The Monte Carlo method is a numerical method of solving mathematical problems by random sampling (or by the simulation of random variables).

Monte Carlo (MC) methods all share the concept of using randomly drawn samples to compute a solution to a given problem. These problems generally come in two main categories:

Simulation: Monte Carlo or random sampling is used to run a simulation. If you want to compute the time it will take to go from point A to point B, given some conditions such as the chances that it will rain on your journey or that it will snow, the chances that there will be a traffic jam, that you will have to stop on your way to get some gas, etc. you can set these conditions at the start of your simulation and run the simulation 1,000 times to get an estimated time. As usual, the higher the number of runs or trials (here 1,000), the better your estimate.
Integration: this is a technique useful for mathematicians. In The Mathematics of Shading, we learned how to compute simple integrals using the Riemann sum technique. As simple as this can be, this approach can be quite computationally expensive as the dimension of the integral increases. MC integration though, while not having the greatest rate of convergence to the actual solution of the integral, can give us a way of getting a reasonably close result at a "cheaper" computational cost.
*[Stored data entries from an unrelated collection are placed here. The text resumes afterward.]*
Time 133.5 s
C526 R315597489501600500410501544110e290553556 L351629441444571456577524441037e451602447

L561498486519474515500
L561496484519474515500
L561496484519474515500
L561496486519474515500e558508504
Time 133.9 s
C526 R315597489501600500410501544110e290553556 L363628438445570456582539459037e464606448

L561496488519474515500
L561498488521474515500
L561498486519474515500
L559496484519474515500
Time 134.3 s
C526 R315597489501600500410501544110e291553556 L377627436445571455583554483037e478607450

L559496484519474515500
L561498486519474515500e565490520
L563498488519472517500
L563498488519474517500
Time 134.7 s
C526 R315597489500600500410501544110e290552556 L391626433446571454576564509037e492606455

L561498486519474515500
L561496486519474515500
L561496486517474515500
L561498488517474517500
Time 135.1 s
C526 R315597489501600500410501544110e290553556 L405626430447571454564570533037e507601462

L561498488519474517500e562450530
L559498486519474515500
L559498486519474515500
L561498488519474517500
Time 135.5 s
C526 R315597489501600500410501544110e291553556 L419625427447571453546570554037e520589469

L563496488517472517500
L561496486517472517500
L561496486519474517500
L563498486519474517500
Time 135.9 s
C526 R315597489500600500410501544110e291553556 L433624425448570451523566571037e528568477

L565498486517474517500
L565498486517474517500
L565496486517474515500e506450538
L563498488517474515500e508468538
But let's rephrase this to emphasize something very important about this method (actually what's truly and fundamentally exciting and beautiful about it). If it is true that the more samples you use, the closer the MC method gets to the actual solution because we use random samples, an MC method can as well "just" randomly fall on the exact value by pure chance. In other words, on occasions, running a single MC simulation or integration will just give the right solution. However, on most occasions, it won't, but averaging these results will nevertheless converge to the exact solution anyway (we've learned about this and the Law of Large Numbers in Mathematical Foundations of Monte Carlo Methods).

For example, given some conditions about the weather and time of the week and day you will be traveling from A to B, our first simulation gives us the time of 1 hour and 32 minutes. Now let's say that none of the other 1,000,000,000,000 simulations we ran using the same conditions gave you that number, but when averaging their results though we get 1 hour and 32 minutes. In other words, your first simulation gave you what seems to be the actual solution to your problem (what you might expect the average of one trillion simulations to be pretty close to). Of course, you don't know that you get the right answer after only one trial, but this is one of the great characteristics of the method: with very few samples, sometimes, you may as well get the exact solution (or very close to it).
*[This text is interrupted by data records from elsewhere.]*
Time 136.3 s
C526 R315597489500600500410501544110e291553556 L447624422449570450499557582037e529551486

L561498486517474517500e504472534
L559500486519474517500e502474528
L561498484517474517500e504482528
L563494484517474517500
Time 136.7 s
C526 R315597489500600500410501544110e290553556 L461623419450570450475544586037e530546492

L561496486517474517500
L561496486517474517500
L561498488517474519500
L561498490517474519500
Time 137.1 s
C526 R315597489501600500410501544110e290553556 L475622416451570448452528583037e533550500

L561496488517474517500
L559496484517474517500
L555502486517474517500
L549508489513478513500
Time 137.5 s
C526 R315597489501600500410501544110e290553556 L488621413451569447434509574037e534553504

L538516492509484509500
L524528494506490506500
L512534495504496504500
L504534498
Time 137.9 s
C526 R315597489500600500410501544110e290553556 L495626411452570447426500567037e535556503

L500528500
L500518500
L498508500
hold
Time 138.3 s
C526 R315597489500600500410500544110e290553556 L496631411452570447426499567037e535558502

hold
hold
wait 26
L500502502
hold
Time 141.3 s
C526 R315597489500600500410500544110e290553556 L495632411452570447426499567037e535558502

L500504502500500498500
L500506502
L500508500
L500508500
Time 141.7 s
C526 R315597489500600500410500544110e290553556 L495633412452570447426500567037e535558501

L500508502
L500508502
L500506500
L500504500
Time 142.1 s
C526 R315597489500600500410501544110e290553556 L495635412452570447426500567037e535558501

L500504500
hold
However in the strength of the MC methods also lies their main weakness. If by chance you sometimes get the right or close to the right solution with only a few samples, you may as well be unlucky at some other times and need a very large number of samples before getting close to the right answer. Generally, the rate of convergence of MC methods (the rate by which the MC methods converge to the right result as the number of samples increases) is pretty low (not to say poor). We will talk about this again further in this chapter. This is another important characteristic of the MC methods you need to remember.

Hit-or-Miss Monte Carlo Method

**Figure 1:** estimating the area of a shape using the hit/miss method.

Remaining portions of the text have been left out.